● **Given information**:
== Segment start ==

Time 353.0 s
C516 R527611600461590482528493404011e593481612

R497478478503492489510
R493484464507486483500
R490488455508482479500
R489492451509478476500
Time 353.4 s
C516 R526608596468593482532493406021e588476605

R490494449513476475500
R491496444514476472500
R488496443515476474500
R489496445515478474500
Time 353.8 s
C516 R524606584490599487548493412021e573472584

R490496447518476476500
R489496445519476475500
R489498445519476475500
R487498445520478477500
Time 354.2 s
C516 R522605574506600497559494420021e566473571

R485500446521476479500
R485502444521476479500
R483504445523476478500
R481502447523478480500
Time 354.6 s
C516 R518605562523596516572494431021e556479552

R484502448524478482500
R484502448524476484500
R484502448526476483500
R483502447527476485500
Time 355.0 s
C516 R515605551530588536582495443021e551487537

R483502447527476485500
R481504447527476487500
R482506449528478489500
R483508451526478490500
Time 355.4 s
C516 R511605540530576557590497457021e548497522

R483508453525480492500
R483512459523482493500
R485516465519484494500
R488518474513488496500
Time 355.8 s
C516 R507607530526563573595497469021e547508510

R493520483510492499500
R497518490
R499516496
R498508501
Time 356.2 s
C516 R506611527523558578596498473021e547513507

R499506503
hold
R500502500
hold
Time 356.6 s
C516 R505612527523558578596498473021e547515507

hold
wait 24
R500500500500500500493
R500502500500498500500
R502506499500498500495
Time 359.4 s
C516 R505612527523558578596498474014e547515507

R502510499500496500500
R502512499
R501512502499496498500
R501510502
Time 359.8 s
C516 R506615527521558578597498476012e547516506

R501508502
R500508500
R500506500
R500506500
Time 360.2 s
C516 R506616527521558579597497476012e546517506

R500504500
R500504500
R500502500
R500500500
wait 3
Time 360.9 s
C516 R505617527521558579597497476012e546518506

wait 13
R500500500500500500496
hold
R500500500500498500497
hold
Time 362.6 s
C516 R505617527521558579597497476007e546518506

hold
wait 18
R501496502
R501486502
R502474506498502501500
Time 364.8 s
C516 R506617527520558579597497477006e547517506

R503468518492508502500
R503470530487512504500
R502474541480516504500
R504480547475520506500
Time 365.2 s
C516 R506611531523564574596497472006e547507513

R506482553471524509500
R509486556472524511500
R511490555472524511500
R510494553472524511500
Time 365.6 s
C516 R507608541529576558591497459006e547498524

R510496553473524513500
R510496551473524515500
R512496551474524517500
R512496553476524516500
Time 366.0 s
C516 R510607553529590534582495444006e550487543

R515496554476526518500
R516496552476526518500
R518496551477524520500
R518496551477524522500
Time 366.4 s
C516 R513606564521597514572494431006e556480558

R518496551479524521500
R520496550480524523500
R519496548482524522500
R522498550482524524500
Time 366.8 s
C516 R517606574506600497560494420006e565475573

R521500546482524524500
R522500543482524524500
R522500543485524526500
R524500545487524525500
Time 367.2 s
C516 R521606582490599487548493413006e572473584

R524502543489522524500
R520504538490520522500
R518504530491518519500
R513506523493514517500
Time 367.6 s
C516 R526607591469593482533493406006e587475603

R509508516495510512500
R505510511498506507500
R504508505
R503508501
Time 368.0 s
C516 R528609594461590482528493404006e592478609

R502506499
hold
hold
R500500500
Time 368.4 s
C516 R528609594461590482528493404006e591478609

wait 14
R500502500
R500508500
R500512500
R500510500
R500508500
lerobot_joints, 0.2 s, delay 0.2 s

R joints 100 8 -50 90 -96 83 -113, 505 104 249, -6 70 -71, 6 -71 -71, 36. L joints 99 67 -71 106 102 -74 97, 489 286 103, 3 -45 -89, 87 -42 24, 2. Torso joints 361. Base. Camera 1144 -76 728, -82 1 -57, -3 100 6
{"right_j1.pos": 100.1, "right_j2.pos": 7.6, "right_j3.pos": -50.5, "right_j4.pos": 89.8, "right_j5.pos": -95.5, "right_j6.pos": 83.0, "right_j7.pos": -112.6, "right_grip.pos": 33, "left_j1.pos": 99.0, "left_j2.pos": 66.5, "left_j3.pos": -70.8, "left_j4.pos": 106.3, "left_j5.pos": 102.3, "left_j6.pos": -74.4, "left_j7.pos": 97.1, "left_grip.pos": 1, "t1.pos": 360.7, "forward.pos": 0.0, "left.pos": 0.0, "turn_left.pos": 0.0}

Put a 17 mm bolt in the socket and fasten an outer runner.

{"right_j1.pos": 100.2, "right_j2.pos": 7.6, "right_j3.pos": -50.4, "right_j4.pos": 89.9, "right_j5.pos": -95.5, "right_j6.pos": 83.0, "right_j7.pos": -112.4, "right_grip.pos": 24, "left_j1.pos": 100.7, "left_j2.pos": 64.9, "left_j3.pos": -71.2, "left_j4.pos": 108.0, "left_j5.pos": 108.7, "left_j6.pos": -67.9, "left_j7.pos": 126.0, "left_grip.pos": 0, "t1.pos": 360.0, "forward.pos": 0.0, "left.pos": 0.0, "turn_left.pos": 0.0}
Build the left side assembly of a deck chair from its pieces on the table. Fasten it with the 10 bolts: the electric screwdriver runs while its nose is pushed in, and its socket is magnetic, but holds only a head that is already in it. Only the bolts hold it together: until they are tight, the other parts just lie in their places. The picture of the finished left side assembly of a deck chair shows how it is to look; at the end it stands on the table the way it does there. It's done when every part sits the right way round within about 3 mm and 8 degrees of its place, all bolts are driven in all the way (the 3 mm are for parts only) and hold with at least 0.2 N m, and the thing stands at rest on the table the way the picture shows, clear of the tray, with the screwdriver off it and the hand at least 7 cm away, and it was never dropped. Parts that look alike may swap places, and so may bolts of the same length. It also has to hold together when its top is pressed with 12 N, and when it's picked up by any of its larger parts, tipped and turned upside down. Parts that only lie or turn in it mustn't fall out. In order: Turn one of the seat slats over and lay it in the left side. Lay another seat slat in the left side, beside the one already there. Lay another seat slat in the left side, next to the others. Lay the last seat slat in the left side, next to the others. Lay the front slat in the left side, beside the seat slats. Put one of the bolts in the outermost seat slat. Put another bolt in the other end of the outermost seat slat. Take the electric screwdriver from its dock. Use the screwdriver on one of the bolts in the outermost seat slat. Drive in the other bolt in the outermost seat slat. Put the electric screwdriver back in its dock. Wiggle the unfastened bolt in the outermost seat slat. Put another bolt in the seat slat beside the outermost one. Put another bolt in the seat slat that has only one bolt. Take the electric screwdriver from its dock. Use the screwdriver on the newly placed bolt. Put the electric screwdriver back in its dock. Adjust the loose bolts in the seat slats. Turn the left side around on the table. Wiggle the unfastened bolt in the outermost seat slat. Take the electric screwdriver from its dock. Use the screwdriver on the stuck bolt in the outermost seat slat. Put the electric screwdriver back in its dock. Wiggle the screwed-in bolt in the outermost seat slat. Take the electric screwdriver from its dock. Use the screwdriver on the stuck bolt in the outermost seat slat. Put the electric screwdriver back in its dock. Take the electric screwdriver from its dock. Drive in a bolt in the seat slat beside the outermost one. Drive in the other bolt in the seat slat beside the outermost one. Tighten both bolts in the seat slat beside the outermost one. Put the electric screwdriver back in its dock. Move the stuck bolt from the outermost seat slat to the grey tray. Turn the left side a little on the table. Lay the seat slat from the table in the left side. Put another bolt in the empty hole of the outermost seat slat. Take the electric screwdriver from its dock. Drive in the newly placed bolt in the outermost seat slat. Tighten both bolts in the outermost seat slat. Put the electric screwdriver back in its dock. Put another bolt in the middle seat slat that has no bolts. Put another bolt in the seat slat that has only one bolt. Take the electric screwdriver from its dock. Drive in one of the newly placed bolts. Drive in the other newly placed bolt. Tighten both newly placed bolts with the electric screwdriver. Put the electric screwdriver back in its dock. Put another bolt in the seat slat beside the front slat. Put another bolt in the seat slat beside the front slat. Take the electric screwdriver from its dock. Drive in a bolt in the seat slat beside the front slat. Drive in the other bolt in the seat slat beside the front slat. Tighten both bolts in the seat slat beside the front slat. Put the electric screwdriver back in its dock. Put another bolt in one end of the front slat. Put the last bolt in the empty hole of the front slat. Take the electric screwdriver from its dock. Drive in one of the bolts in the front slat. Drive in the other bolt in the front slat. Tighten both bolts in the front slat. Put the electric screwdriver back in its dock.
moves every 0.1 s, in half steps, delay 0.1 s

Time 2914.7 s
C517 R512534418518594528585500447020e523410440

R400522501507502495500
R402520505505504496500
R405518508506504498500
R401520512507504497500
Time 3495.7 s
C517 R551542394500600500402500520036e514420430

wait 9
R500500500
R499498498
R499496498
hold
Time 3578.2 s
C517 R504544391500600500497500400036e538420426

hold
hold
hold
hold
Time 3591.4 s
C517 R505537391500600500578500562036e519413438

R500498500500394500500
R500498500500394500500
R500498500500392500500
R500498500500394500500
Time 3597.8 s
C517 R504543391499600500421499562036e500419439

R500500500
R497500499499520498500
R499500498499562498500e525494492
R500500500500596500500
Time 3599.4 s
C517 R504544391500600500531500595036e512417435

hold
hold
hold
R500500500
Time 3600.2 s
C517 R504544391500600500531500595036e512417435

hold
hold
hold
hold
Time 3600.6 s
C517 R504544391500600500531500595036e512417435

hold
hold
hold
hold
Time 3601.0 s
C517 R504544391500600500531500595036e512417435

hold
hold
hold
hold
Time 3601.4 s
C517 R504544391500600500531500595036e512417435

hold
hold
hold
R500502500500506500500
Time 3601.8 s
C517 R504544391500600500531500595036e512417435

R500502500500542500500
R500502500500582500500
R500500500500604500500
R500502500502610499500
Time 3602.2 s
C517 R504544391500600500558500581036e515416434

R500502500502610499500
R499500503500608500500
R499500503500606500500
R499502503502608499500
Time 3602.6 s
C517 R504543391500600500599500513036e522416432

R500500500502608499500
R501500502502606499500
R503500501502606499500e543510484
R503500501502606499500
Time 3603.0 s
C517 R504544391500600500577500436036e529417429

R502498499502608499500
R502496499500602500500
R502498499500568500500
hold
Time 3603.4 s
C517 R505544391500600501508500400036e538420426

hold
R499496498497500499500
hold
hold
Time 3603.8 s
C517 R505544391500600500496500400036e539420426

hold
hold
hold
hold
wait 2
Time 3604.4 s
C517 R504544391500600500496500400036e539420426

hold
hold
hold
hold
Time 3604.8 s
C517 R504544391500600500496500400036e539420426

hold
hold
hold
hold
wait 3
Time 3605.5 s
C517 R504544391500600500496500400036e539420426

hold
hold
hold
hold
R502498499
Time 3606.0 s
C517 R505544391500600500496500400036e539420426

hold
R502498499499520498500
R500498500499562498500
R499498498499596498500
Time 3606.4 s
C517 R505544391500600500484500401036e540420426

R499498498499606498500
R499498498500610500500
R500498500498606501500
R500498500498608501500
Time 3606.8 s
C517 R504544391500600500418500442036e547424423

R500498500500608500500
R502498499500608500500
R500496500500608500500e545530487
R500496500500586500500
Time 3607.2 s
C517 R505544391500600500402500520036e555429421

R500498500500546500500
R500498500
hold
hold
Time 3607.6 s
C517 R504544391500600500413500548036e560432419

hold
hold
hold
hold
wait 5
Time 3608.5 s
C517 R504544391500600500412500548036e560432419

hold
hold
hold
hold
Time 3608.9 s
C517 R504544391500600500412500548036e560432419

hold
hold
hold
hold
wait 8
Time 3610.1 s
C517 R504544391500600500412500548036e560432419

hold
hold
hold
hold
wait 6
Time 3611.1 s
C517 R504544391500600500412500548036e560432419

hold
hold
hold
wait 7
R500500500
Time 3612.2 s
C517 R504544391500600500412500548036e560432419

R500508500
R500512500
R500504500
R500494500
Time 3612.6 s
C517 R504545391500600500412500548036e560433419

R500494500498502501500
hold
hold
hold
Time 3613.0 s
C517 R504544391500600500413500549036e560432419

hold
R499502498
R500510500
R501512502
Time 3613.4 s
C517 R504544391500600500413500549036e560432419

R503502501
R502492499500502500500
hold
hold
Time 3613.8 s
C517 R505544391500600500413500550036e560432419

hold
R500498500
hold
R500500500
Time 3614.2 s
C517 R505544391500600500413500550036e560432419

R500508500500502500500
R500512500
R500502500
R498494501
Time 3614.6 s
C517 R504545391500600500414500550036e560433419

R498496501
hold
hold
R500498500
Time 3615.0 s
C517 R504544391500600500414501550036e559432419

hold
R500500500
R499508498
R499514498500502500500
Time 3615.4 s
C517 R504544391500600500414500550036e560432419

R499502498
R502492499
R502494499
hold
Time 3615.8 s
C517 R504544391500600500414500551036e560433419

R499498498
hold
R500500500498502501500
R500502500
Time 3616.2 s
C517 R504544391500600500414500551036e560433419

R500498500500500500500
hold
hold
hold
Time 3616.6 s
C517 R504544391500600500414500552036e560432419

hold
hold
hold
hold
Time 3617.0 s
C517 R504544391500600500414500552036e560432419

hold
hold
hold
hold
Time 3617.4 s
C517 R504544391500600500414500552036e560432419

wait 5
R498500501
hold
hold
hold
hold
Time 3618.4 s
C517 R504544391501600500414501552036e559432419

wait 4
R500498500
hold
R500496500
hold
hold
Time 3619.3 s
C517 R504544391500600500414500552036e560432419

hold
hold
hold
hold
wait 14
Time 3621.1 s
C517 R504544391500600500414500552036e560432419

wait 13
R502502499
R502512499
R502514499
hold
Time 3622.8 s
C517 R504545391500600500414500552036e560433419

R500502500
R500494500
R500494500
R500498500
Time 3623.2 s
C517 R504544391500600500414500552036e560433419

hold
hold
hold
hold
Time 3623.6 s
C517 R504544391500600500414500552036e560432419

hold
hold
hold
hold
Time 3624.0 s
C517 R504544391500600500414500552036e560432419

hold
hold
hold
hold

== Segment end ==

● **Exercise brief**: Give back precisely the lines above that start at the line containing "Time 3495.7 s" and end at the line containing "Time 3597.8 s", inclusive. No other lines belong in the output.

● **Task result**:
Time 3495.7 s
C517 R551542394500600500402500520036e514420430

wait 9
R500500500
R499498498
R499496498
hold
Time 3578.2 s
C517 R504544391500600500497500400036e538420426

hold
hold
hold
hold
Time 3591.4 s
C517 R505537391500600500578500562036e519413438

R500498500500394500500
R500498500500394500500
R500498500500392500500
R500498500500394500500
Time 3597.8 s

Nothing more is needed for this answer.